Opera Experiment at Cern
The Opera Experiment in Cern was primarily about the discovery of new types of neutrinos such as the tau neutrino. For this purpose, a neutrino beam was sent 700km on its journey. Unfortunately, the scientists did not discover the desired elementary particles, but made another, exciting discovery. The neutrinos move at faster than light.
Even @zeitonline picked up the topic and echoed the wild speculations that followed. There was talk of the end of Theory of Relativity and the end of E = mc². Some scientists also suspect that the neutrinos are traveling through a new dimension.
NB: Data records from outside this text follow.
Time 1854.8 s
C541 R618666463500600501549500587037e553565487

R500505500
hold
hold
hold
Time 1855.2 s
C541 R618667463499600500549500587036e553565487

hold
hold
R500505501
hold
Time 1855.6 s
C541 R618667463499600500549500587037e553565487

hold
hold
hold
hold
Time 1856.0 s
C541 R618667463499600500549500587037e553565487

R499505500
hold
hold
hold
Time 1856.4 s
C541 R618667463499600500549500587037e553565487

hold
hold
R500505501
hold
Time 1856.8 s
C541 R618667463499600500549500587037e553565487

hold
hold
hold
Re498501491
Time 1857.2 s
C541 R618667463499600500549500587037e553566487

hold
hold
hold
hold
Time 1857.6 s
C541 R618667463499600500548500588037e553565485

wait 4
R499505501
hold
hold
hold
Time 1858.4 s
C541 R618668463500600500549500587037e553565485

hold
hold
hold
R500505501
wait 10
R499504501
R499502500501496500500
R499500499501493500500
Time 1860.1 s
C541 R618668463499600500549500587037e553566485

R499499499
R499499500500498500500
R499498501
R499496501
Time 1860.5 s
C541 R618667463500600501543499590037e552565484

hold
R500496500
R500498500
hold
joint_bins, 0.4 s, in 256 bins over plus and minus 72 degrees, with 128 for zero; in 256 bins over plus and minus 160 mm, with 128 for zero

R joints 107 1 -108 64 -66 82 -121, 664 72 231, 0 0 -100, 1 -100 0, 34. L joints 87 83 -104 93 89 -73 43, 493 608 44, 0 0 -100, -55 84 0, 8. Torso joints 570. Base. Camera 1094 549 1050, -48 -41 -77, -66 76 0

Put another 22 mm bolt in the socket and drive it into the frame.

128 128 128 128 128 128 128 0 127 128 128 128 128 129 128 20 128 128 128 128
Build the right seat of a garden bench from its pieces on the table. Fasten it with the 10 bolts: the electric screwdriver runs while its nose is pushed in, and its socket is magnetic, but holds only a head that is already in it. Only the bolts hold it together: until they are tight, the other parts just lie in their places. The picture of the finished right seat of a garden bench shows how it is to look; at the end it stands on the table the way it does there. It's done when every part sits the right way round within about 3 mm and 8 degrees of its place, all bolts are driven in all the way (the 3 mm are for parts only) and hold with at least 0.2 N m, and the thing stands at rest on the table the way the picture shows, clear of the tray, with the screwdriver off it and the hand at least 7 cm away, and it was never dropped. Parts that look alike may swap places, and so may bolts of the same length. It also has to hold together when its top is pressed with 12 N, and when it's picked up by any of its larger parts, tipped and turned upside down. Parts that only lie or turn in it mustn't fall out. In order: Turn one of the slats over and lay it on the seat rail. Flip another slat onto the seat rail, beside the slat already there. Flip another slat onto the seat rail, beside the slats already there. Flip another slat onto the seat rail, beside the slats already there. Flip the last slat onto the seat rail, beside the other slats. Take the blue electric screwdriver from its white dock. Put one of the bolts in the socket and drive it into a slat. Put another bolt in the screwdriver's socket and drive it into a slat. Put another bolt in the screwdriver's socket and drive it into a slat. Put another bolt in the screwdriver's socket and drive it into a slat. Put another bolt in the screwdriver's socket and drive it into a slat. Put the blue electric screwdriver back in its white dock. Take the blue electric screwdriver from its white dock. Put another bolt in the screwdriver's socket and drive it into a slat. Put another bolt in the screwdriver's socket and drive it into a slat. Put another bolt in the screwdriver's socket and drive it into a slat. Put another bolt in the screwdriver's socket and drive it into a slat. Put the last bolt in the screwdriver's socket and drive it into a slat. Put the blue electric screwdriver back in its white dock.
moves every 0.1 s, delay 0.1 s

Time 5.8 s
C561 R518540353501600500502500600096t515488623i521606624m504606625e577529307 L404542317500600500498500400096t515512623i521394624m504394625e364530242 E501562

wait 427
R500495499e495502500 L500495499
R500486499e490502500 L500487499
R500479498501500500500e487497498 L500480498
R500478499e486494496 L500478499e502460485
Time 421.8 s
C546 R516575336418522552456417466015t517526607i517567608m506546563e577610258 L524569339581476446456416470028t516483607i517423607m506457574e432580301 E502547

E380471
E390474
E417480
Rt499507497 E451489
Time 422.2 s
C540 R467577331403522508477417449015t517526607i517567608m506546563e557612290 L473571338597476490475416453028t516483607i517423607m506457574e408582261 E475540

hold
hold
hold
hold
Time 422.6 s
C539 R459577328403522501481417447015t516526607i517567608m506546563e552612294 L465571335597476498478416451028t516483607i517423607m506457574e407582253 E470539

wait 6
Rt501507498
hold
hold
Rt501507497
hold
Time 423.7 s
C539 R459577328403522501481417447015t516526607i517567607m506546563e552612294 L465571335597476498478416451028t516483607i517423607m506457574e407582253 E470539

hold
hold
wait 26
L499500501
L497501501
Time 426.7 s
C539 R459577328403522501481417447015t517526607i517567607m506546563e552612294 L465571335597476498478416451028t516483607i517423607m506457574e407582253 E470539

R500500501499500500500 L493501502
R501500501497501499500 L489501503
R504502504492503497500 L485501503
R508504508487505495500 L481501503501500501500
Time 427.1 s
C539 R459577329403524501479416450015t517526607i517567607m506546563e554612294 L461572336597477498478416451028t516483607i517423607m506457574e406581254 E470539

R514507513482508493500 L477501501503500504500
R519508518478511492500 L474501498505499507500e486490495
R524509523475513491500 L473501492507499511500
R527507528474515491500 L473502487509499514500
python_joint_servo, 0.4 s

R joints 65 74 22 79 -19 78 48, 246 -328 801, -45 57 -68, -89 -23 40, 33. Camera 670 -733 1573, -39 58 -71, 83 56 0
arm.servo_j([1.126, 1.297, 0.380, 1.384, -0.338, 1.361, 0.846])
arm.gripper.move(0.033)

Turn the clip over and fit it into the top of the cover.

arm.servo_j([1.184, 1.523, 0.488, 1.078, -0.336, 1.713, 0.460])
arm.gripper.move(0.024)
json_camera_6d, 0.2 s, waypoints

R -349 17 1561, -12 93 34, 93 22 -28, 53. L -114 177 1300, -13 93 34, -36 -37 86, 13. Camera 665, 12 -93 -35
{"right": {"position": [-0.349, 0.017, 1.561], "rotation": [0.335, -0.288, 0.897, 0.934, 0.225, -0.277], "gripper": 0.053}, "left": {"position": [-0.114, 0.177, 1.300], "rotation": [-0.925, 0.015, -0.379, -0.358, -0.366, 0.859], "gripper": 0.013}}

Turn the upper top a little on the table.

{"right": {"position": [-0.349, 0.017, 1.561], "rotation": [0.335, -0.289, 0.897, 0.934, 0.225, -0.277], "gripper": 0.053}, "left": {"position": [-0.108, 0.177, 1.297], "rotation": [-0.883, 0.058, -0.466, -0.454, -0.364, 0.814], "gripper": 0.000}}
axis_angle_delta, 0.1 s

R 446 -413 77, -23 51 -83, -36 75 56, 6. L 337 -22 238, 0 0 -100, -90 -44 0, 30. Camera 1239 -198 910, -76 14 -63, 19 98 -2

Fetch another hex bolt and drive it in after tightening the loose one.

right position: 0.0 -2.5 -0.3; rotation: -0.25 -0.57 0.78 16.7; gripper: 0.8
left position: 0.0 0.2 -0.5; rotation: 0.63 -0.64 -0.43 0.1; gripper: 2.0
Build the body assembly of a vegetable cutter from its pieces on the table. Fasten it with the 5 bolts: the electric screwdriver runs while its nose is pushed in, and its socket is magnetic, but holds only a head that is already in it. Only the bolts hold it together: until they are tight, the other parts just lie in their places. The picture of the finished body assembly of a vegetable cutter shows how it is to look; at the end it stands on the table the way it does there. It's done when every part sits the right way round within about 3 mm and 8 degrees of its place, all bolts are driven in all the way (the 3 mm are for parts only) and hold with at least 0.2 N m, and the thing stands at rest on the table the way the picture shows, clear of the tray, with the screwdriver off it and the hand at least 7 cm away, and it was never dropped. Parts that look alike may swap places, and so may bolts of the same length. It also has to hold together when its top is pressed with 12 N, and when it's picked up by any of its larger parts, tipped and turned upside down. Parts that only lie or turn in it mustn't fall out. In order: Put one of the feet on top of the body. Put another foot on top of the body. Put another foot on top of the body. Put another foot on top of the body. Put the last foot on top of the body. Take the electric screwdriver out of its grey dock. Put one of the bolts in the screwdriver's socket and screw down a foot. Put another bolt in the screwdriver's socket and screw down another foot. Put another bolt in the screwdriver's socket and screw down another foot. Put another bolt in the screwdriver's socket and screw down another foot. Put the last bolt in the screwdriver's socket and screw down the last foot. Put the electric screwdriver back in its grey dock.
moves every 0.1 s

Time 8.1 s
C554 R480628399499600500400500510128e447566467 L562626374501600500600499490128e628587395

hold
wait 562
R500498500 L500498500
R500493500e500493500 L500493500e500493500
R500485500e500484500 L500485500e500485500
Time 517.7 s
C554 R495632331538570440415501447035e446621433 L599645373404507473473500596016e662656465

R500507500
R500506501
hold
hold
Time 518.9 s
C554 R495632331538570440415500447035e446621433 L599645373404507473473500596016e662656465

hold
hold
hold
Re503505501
Point of view by the absolute theory
Of course, the so-called faster than light of neutrinos does not bring Theory of Relativity down. At the time of Einstein, light was simply the substance with the highest known speed of propagation. That is why the letter c is also called the speed of light. But even the designation as c for constant suggests a different view. If you know the work of Minkowski, who, by the way, in contrast to Einstein, started from the physical fact of faster than light, you know that c is ultimately only the transition from the real number range to the imaginary number range. In the end, it doesn't really matter whether the highest speed is achieved by photons or by neutrinos. Accordingly, the absolute theory pleads for an increase of c to the now measured neutrino velocity.
Effects on photons
If photons did not have the real maximum speed, this would mean that they would have a rest mass because the relativistic root does not become completely zero. This would be an additional indication of the mass and momentum of a photon. I have already mentioned in this wiki, for example under Experiments, that elementary particles have quite different speeds, depending on their mass. The principle can be read under Anti-proportionality of locomotion and mass. If an electron and a positron arise from really 2 photons, as postulated and observed by Feynmann, the mass of these photons would be just as large as that of the electrons according to the Conservation of mass. You would be just as quick then. Of course the neutrino would then have a significantly smaller mass and would be correspondingly faster.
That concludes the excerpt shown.